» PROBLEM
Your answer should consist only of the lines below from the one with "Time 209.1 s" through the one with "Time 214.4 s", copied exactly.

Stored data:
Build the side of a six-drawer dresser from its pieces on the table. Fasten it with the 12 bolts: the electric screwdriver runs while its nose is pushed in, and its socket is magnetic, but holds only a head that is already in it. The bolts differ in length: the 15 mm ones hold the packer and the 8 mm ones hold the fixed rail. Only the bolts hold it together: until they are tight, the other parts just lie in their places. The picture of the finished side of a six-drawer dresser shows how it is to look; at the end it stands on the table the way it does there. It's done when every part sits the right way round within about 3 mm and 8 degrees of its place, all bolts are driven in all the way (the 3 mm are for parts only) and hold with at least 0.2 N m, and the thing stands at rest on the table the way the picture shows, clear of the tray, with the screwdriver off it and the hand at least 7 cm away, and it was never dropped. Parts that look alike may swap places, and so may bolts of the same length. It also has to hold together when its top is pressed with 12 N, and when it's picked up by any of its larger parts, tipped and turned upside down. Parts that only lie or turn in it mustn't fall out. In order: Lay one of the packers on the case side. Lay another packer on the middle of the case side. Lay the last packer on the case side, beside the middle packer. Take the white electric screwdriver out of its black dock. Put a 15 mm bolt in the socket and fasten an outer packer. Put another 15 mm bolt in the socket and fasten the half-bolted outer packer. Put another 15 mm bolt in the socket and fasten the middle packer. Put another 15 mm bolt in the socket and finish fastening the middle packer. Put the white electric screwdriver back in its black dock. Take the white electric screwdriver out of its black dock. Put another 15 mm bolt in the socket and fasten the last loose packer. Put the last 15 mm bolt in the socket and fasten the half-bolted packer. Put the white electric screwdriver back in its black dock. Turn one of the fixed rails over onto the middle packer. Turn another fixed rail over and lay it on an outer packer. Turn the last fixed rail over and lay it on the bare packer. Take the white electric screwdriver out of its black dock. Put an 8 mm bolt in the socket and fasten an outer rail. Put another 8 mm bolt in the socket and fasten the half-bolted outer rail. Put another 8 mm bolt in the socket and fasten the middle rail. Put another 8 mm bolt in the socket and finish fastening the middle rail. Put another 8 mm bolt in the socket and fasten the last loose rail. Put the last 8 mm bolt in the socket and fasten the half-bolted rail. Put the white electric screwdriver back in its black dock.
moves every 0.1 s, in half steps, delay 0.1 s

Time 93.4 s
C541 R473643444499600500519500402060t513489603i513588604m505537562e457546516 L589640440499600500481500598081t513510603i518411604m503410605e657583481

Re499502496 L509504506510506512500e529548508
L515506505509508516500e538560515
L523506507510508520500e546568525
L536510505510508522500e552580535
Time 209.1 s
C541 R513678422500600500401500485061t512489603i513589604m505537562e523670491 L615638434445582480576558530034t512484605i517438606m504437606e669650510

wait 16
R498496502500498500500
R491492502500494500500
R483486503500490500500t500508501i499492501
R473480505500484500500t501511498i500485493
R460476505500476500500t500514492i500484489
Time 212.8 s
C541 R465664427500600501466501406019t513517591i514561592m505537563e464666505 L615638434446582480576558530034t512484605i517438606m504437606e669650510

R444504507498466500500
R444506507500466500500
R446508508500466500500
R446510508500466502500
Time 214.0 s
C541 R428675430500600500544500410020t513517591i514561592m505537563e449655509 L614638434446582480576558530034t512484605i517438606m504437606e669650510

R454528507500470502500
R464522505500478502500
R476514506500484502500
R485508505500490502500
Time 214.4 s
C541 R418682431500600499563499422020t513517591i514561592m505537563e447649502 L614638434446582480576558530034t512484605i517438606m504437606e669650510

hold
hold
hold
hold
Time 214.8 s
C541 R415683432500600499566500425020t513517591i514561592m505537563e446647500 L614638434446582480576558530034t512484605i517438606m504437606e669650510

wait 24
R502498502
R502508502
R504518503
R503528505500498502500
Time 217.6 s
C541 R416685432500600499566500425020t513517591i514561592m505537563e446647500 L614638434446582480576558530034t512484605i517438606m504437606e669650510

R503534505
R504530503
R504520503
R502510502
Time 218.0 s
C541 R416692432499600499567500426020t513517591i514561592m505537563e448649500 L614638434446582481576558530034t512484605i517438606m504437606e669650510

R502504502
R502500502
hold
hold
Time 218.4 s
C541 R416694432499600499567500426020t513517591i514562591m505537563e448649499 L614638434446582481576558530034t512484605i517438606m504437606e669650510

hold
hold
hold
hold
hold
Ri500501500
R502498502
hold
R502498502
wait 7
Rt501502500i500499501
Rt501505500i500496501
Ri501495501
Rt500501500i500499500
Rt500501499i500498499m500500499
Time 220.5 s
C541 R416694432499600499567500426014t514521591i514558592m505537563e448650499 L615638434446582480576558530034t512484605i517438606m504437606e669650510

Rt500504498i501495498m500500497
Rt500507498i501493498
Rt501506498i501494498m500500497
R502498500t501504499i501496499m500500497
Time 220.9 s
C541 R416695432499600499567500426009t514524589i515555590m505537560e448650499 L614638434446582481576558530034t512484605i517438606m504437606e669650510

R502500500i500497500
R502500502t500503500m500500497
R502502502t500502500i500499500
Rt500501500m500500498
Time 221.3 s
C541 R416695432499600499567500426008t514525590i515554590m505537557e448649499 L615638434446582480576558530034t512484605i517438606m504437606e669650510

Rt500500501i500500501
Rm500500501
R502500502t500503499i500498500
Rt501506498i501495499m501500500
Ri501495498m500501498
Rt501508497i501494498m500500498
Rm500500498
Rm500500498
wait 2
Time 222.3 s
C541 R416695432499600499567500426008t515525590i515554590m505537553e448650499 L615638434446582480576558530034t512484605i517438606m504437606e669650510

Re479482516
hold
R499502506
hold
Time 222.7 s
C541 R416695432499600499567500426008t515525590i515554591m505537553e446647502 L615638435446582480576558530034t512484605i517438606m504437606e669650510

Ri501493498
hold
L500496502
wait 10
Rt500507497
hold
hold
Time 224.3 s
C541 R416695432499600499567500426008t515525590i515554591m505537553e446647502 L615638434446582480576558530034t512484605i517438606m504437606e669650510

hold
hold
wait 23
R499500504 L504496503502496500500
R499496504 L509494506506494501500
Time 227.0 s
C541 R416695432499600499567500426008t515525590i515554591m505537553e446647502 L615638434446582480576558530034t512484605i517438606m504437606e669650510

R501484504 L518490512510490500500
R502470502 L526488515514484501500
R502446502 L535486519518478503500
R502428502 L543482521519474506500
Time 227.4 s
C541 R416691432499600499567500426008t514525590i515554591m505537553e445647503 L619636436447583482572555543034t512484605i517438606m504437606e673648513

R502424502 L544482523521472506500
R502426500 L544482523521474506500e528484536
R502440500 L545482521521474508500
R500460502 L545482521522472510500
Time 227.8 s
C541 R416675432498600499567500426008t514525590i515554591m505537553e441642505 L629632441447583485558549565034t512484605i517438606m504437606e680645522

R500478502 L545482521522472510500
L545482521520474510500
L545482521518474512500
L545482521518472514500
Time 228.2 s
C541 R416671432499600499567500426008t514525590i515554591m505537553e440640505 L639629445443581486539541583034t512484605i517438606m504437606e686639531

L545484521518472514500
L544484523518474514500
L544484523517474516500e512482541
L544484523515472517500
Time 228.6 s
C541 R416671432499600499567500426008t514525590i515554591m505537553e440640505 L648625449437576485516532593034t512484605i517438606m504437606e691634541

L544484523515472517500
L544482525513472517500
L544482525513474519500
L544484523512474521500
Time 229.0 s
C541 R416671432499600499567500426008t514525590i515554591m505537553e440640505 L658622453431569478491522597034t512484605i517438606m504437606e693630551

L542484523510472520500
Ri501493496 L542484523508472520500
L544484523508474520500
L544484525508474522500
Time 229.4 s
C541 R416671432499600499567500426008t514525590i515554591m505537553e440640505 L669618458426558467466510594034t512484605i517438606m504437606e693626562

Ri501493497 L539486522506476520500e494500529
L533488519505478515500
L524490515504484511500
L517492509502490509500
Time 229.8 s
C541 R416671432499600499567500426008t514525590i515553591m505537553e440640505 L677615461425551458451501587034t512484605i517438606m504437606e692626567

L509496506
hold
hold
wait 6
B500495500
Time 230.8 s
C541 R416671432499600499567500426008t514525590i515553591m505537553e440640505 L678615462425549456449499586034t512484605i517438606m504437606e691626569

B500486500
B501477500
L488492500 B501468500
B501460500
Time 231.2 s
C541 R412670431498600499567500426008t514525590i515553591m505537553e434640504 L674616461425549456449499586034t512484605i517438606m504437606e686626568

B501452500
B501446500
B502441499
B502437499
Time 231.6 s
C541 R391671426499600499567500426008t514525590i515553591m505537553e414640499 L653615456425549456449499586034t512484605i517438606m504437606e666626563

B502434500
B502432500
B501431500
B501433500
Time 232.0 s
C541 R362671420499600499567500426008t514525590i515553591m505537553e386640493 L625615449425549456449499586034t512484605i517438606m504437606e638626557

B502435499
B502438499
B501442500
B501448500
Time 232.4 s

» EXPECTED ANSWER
Time 209.1 s
C541 R513678422500600500401500485061t512489603i513589604m505537562e523670491 L615638434445582480576558530034t512484605i517438606m504437606e669650510

wait 16
R498496502500498500500
R491492502500494500500
R483486503500490500500t500508501i499492501
R473480505500484500500t501511498i500485493
R460476505500476500500t500514492i500484489
Time 212.8 s
C541 R465664427500600501466501406019t513517591i514561592m505537563e464666505 L615638434446582480576558530034t512484605i517438606m504437606e669650510

R444504507498466500500
R444506507500466500500
R446508508500466500500
R446510508500466502500
Time 214.0 s
C541 R428675430500600500544500410020t513517591i514561592m505537563e449655509 L614638434446582480576558530034t512484605i517438606m504437606e669650510

R454528507500470502500
R464522505500478502500
R476514506500484502500
R485508505500490502500
Time 214.4 s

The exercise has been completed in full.